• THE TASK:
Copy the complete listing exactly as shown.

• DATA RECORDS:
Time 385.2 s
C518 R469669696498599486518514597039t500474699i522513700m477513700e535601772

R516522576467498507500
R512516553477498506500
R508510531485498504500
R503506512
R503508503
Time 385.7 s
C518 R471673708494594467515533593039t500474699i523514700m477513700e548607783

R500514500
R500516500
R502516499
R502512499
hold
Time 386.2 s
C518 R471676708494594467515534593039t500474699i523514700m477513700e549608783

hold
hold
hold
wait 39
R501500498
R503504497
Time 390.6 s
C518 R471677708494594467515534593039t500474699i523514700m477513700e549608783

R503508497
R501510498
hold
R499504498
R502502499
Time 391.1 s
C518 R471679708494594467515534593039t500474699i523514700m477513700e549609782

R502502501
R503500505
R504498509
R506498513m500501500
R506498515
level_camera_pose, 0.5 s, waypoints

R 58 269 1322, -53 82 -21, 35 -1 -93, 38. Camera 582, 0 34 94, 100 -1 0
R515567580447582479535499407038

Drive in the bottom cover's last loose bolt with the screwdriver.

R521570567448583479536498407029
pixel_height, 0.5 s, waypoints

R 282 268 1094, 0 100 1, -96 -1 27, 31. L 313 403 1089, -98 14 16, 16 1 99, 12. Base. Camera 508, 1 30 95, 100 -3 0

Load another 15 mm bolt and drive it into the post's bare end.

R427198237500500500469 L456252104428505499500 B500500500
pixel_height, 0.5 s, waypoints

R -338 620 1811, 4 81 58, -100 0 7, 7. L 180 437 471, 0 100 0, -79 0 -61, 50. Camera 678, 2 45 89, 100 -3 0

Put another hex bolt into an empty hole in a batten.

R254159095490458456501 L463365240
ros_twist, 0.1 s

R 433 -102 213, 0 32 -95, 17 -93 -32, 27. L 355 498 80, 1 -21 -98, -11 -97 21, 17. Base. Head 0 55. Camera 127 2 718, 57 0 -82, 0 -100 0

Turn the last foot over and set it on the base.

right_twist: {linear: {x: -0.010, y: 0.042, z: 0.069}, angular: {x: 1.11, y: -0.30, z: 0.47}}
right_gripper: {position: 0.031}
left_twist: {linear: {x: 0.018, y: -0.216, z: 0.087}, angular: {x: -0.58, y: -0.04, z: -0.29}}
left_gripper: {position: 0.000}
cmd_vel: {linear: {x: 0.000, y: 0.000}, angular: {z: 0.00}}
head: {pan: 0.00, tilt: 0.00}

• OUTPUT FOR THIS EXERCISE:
Time 385.2 s
C518 R469669696498599486518514597039t500474699i522513700m477513700e535601772

R516522576467498507500
R512516553477498506500
R508510531485498504500
R503506512
R503508503
Time 385.7 s
C518 R471673708494594467515533593039t500474699i523514700m477513700e548607783

R500514500
R500516500
R502516499
R502512499
hold
Time 386.2 s
C518 R471676708494594467515534593039t500474699i523514700m477513700e549608783

hold
hold
hold
wait 39
R501500498
R503504497
Time 390.6 s
C518 R471677708494594467515534593039t500474699i523514700m477513700e549608783

R503508497
R501510498
hold
R499504498
R502502499
Time 391.1 s
C518 R471679708494594467515534593039t500474699i523514700m477513700e549609782

R502502501
R503500505
R504498509
R506498513m500501500
R506498515
level_camera_pose, 0.5 s, waypoints

R 58 269 1322, -53 82 -21, 35 -1 -93, 38. Camera 582, 0 34 94, 100 -1 0
R515567580447582479535499407038

Drive in the bottom cover's last loose bolt with the screwdriver.

R521570567448583479536498407029
pixel_height, 0.5 s, waypoints

R 282 268 1094, 0 100 1, -96 -1 27, 31. L 313 403 1089, -98 14 16, 16 1 99, 12. Base. Camera 508, 1 30 95, 100 -3 0

Load another 15 mm bolt and drive it into the post's bare end.

R427198237500500500469 L456252104428505499500 B500500500
pixel_height, 0.5 s, waypoints

R -338 620 1811, 4 81 58, -100 0 7, 7. L 180 437 471, 0 100 0, -79 0 -61, 50. Camera 678, 2 45 89, 100 -3 0

Put another hex bolt into an empty hole in a batten.

R254159095490458456501 L463365240
ros_twist, 0.1 s

R 433 -102 213, 0 32 -95, 17 -93 -32, 27. L 355 498 80, 1 -21 -98, -11 -97 21, 17. Base. Head 0 55. Camera 127 2 718, 57 0 -82, 0 -100 0

Turn the last foot over and set it on the base.

right_twist: {linear: {x: -0.010, y: 0.042, z: 0.069}, angular: {x: 1.11, y: -0.30, z: 0.47}}
right_gripper: {position: 0.031}
left_twist: {linear: {x: 0.018, y: -0.216, z: 0.087}, angular: {x: -0.58, y: -0.04, z: -0.29}}
left_gripper: {position: 0.000}
cmd_vel: {linear: {x: 0.000, y: 0.000}, angular: {z: 0.00}}
head: {pan: 0.00, tilt: 0.00}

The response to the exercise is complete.